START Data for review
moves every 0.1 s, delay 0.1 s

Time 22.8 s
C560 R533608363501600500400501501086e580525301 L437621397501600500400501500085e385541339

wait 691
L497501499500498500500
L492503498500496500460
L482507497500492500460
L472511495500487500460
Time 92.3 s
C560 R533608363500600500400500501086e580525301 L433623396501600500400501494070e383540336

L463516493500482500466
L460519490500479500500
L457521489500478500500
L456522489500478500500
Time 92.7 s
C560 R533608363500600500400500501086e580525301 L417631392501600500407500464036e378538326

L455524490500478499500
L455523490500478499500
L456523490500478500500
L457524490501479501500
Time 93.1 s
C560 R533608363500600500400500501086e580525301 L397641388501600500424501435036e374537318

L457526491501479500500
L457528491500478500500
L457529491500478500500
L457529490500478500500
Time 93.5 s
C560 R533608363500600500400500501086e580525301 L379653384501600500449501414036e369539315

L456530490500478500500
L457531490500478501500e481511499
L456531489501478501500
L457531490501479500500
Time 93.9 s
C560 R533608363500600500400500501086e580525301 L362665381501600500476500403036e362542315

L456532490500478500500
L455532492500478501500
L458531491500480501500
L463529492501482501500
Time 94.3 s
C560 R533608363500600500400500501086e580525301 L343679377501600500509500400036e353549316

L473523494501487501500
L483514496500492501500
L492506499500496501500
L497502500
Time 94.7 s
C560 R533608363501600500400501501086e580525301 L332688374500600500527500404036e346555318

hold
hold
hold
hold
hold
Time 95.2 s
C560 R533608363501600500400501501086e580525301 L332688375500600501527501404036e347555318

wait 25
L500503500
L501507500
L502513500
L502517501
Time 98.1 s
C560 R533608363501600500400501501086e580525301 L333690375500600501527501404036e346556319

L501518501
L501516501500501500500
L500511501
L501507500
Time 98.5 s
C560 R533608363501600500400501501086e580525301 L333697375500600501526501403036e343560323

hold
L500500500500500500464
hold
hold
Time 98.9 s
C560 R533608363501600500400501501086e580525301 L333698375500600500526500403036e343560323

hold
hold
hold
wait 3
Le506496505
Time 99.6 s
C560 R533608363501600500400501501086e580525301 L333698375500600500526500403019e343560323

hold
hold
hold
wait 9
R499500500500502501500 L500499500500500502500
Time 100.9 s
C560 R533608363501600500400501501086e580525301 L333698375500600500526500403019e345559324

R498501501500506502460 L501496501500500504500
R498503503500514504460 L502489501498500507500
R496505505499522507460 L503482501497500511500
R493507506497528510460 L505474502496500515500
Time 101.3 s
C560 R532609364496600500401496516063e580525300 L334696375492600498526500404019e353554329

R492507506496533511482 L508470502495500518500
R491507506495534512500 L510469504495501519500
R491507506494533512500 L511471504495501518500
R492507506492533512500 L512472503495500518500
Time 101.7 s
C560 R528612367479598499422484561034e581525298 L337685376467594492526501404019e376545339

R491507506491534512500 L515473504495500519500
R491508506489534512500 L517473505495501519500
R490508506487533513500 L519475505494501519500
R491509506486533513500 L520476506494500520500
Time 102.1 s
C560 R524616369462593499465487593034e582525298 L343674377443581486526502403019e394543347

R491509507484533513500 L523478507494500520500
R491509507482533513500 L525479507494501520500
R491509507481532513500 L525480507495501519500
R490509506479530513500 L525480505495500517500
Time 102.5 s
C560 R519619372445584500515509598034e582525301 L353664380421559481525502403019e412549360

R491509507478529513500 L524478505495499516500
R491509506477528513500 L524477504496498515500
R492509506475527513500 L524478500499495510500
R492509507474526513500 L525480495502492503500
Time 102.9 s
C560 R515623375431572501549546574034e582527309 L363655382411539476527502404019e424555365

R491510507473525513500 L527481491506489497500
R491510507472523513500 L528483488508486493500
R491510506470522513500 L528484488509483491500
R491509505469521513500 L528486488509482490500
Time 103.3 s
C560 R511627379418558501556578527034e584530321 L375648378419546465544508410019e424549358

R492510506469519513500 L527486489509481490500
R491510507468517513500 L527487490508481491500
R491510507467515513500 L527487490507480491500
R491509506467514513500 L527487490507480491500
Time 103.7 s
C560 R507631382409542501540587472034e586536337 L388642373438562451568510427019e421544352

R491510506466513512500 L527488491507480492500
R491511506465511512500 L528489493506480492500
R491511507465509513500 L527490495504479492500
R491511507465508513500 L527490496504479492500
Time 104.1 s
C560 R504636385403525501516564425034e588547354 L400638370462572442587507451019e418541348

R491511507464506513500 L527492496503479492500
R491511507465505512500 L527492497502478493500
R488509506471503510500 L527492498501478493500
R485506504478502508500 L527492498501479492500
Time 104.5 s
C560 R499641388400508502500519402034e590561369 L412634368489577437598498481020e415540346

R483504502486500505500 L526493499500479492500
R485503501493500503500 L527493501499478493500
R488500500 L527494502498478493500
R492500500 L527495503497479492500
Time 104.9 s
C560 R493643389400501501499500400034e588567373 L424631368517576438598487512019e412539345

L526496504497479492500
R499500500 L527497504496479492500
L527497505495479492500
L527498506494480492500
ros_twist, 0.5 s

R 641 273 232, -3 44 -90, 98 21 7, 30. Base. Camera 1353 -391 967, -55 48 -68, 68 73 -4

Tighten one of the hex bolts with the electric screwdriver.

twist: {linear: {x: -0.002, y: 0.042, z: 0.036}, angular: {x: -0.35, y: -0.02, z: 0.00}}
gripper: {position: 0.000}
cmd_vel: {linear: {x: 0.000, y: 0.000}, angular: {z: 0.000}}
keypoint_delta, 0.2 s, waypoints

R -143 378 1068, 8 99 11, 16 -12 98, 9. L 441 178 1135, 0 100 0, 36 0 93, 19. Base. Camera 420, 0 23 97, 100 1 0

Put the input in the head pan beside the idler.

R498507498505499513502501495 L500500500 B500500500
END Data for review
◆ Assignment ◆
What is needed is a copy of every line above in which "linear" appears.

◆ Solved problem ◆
twist: {linear: {x: -0.002, y: 0.042, z: 0.036}, angular: {x: -0.35, y: -0.02, z: 0.00}}
cmd_vel: {linear: {x: 0.000, y: 0.000}, angular: {z: 0.000}}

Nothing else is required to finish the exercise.